ICG fluorescence methods in LC were used to enhance the localization of CD and EHBD, which may be useful in avoiding BDI [27]. However, there are some disadvantages, such as the rare presence of patients with allergic reactions to ICG administration, the wider than actual emission range of ICG, the limited emission time, and the inability to show the RS and S4 and other important landmarks during LC. On the other hand, the AI system has no impact on the patient and no time limitation, so the complementary action of ICG fluorescence and AI could potentially support the recognition of more accurate anatomical information.

The aim of using AI to teach landmarks is to give awareness of the operator's consciousness toward the landmarks and to provide auxiliary information for accurate landmark recognition. This AI system presents teaching information superimposed on the intraoperative video. AI can analyze the image features of continuous still images input at 30 FPS and draw teaching information in real-time. We can recognize AI's teaching information because the brain's cognitive ability is excellent, but AI finely updates the teaching data even for image features that our naked eyes cannot determine. The Dice coefficient is commonly used as an evaluation scale for machine learning, but it is not suitable for evaluating the performance of AI for superimposed shows on video and the impact of teaching data.

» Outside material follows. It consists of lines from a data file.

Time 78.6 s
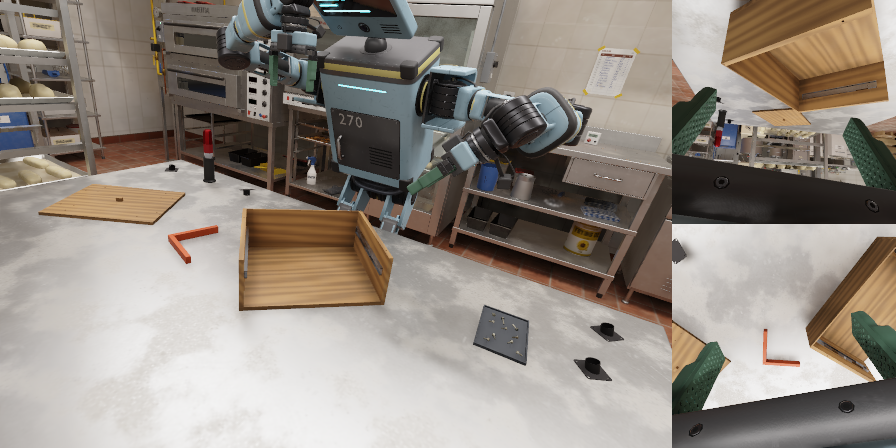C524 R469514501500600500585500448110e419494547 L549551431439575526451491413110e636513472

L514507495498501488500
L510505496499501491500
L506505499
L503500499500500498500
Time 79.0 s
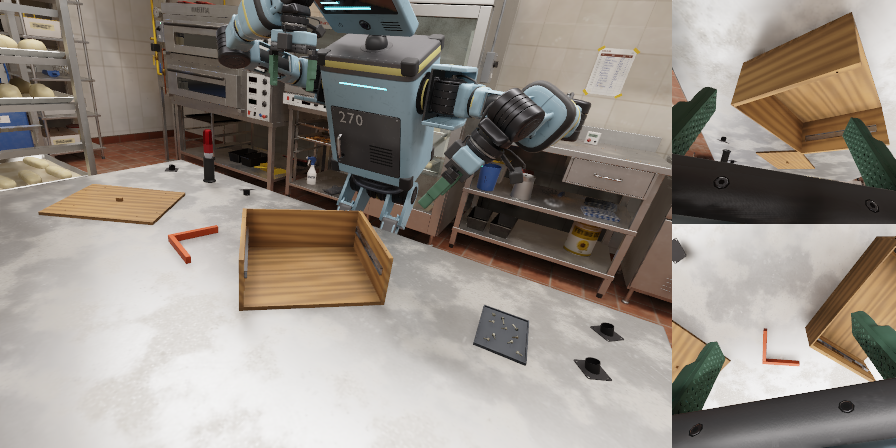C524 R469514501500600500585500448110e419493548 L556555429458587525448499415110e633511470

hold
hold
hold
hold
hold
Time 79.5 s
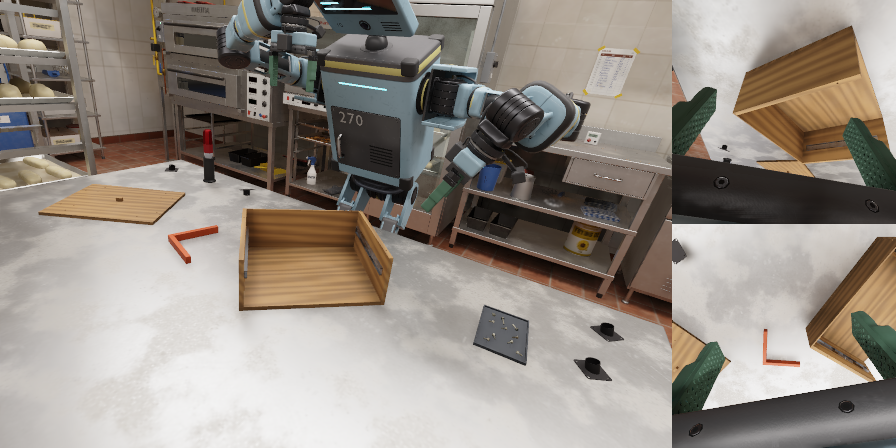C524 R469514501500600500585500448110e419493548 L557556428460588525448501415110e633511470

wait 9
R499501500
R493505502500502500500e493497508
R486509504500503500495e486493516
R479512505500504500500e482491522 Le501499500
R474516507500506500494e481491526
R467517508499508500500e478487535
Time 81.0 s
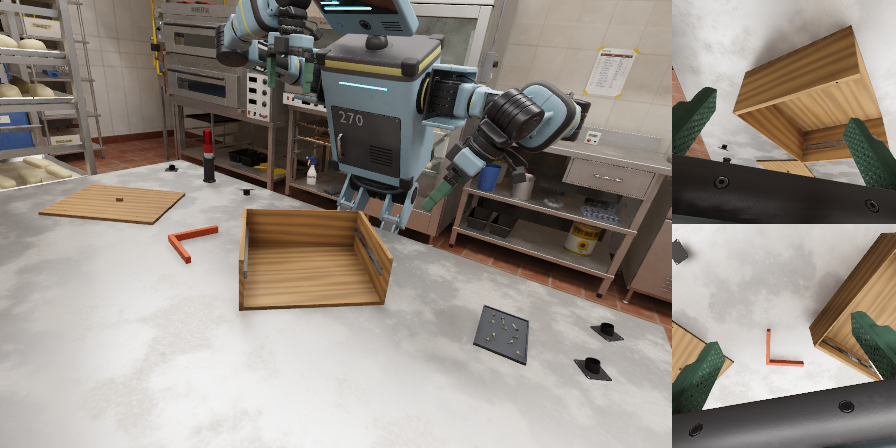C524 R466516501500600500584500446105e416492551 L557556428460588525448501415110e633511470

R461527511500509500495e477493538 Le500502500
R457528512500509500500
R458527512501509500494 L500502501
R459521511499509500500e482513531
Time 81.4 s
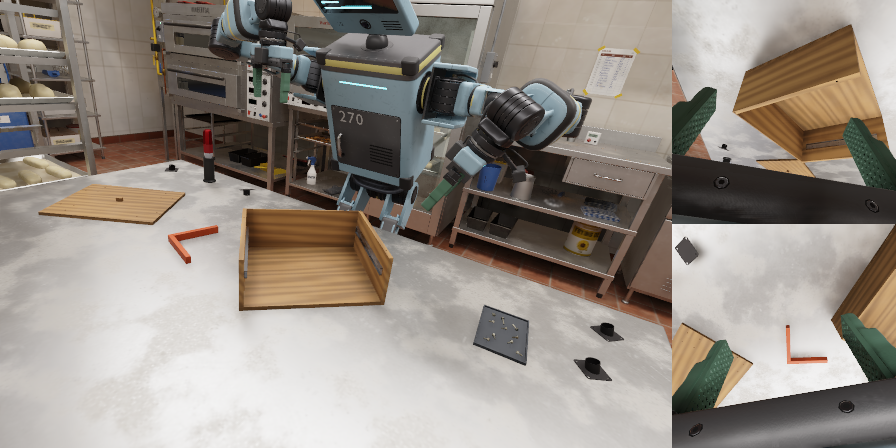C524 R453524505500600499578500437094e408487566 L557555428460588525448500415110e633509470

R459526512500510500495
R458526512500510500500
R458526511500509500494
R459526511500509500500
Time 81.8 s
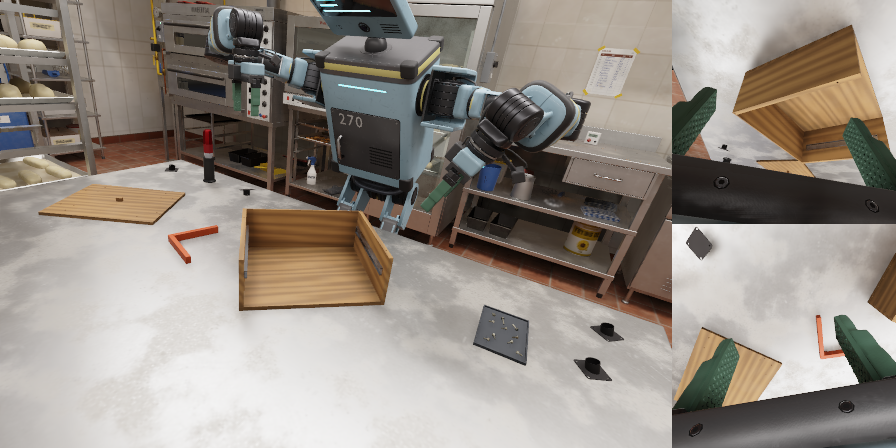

In this study, the activities of AI were intraoperative instruction of landmarks, and the expected effect was to prompt identification of LM-S4 and LM-RS that were necessary to recognize the LM-EHBD and LM-CD, leading to safer first serosal incision before Calot’s triangle dissection. AI increased awareness in 27% of cases; of these, 70% contemplated safe changes. However, of the 27% of annotation changes, 30% were not contemplated to affect the first serosal incision. These changes were primarily reported in EHBD width or duodenal extension and were not contemplated to affect the first serosal incision. Contemplating that the beginning point of the serosal incision is determined dependent on the association between EHBD, S4, and RS, the changes in CD did not have important meaning. Therefore, it was thought that the effect of identifying the CD clearly would avoid damage to the CD itself and would be significant for safe surgery. Only one beginner (2.3%) revealed that the gallbladder line of EHBD slightly moved to the opposite side of the gallbladder and was considered a critical change. The reason for this change was unclear, but it was thought necessary to increase the number of subjects and re-investigate.

This research had many limitations. First, small sample size and investigators. Second, an investigation method for BDI prevention by AI has not been founded. The original use of this AI system was to support interactive recognition of landmarks, but as Pharmaceutical Affairs has not yet approved this system, it is impossible to demonstrate the effects of such usage. Therefore, to evaluate how AI teaching information affects landmarks identified, we could not exceed this stage as a methodology. In this study, however, we implemented the protocol and affirmed the effect of increasing awareness of the LM-S4 and LM-RS when identifying the LM-EHBD and LM-CD by viewing the AI.

In this study, AI provided important awareness for both beginners and experts, prompting them to recognize anatomical landmarks related to reducing BDI. AI was effective in determining a safe serosal incision in this research, and this system may be effective in avoiding BDI. Further research is necessary to clarify that AI systems could avoid BDI.